The enchanting island of Taiwan is a treasure trove of traditions and customs. In this place, the Festival of Taiwan and various other Taiwanese cultural events reflect the rich cultural tapestry of the nation. With absolute depth and diversity, the traditional festivals in Taiwan stand as one of the island's most appealing attractions, celebrated with sparkle and warmth. Rooted predominantly in Chinese heritage, these festivals range from indigenous national celebrations to astonishing local religious holidays. Taiwan's lively music and dance festivals form an unmissable part of this cultural blend, offering a window into the country's artistic soul.
If you're planning a visit to Taiwan, it's worthwhile to immerse yourself in these traditions, especially as a greater concentration of festivals takes place between January and March. The streets come alive with colourful parades, traditional music, and exquisite dance performances. Whether it's the energy and creativity displayed at the music and dance festivals Taiwan proudly hosts or the reflective religious observances, each event invites you to engage in the island's rich heritage. Traditional festivals in Taiwan await you with open arms, promising an experience filled with festivity, tradition, and unique cultural insights.
The Taiwan festivals listed below are some of the most famous celebrations. You must attend Taiwanese arts and crafts fairs if you visit Taiwan!
The Chinese New Year, celebrated as a key festival in Taiwan, symbolises the transition from the old to the new, reflecting a cultural embrace of renewal and optimism. Known also as the spring festival, it commences on the first day of the lunar calendar year. As part of the festivities, locals engage in spring cleaning to purge the bad and welcome positivity on the last day of the previous lunar year.
Thousands of sky lanterns are lit throughout Pingxi District during the Lantern Festival, celebrated around Taiwan. One of the important events in Yanshui District is the Wu Miao Temple's firecracker celebration.
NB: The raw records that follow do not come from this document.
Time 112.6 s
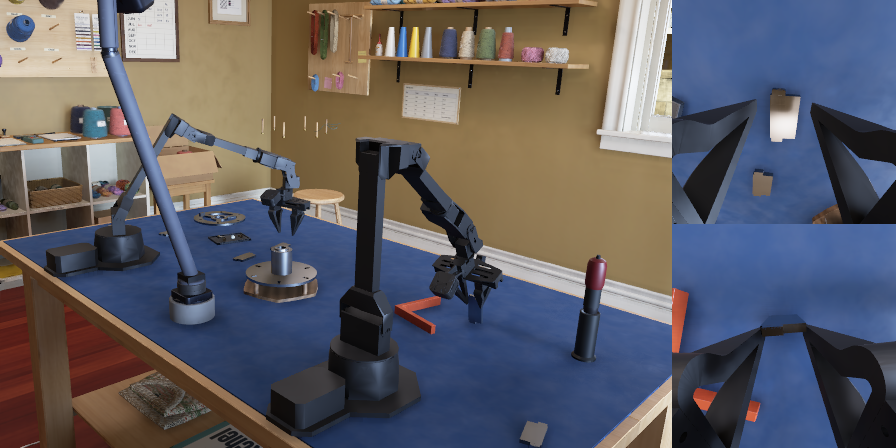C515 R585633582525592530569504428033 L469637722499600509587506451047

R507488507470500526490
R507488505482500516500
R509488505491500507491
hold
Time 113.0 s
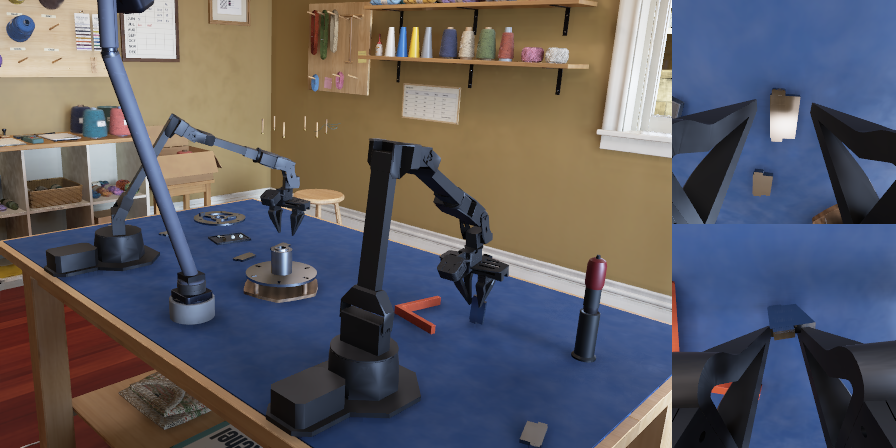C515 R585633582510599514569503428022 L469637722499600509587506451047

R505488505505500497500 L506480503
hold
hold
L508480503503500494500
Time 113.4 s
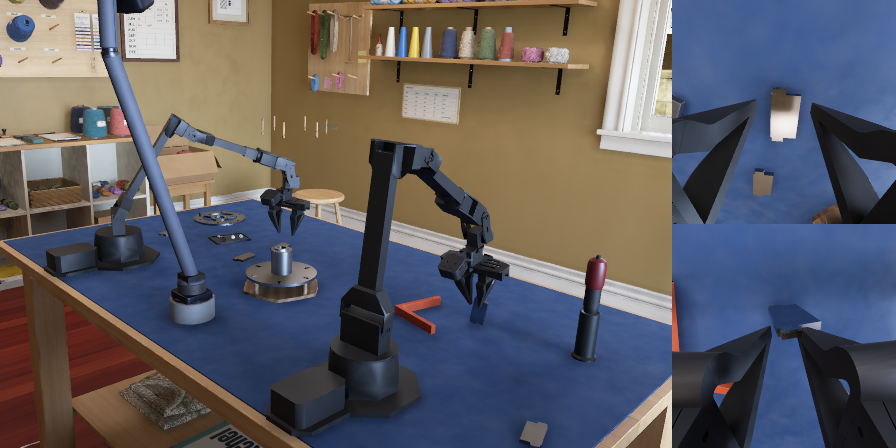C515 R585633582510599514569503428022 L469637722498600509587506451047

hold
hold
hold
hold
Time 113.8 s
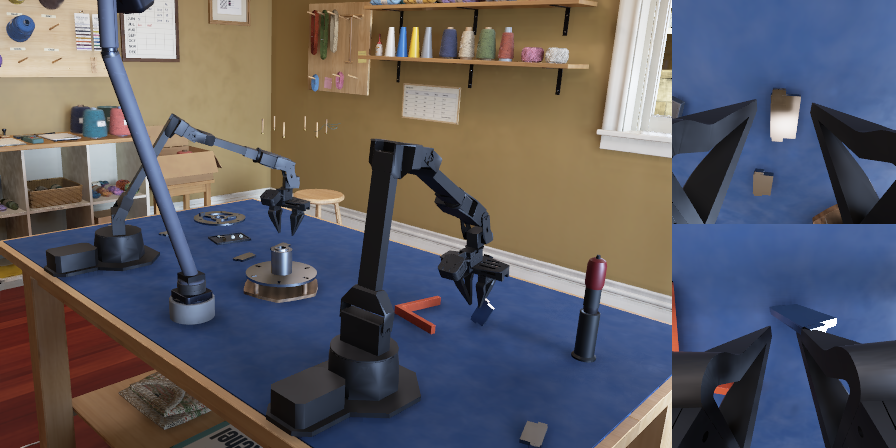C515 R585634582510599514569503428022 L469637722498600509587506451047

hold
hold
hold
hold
Initially, the Taipei Pingxi Sky Lanterns were lit to signal outsiders that the town was secure. These lanterns are embellished with messages and pictures that are personal to the owner.
This event, which honours the ancient poet, Qu Yuan, is observed by eating zongzi and participating in dragon boat races. The Dragon Boat Festival is a folk festival in Taiwan integrating the worship of gods and ancestors, praying for good fortune and warding off evil spirits, celebrating, entertainment and eating.
This festival, which honours passionate love, is the most important on the Taipei festival calendar and is regarded as the traditional Chinese version of Valentine's Day. The festival originates in Chinese mythology: people celebrate the romantic legend of Zhinü and Niulang, a weaver girl and a cowherd, respectively, who were two lovers. Since the Han Dynasty, the Qixi Festival has honoured the legend of The Cowherd and the Weaver Girl.
Different-sized and-shaped lanterns are carried and displayed; they serve as symbolic beacons that guide people toward prosperity and good fortune. On this occasion, it is standard to devour mooncakes, a tasty cake frequently filled with sweet bean, egg yolk, pork, or lotus seed paste. The history of Chang'e, the Moon goddess in Chinese mythology, serves as the establishment for the Mid-Autumn Celebration.
This festival was initiated to promote the dying art of fire fishing and help boost the fishing trade. The festival organisers arrange a wide range of events. Still, the most popular of them is the opportunity for photographers to head out onto the water and capture the art of fire fishing in their film.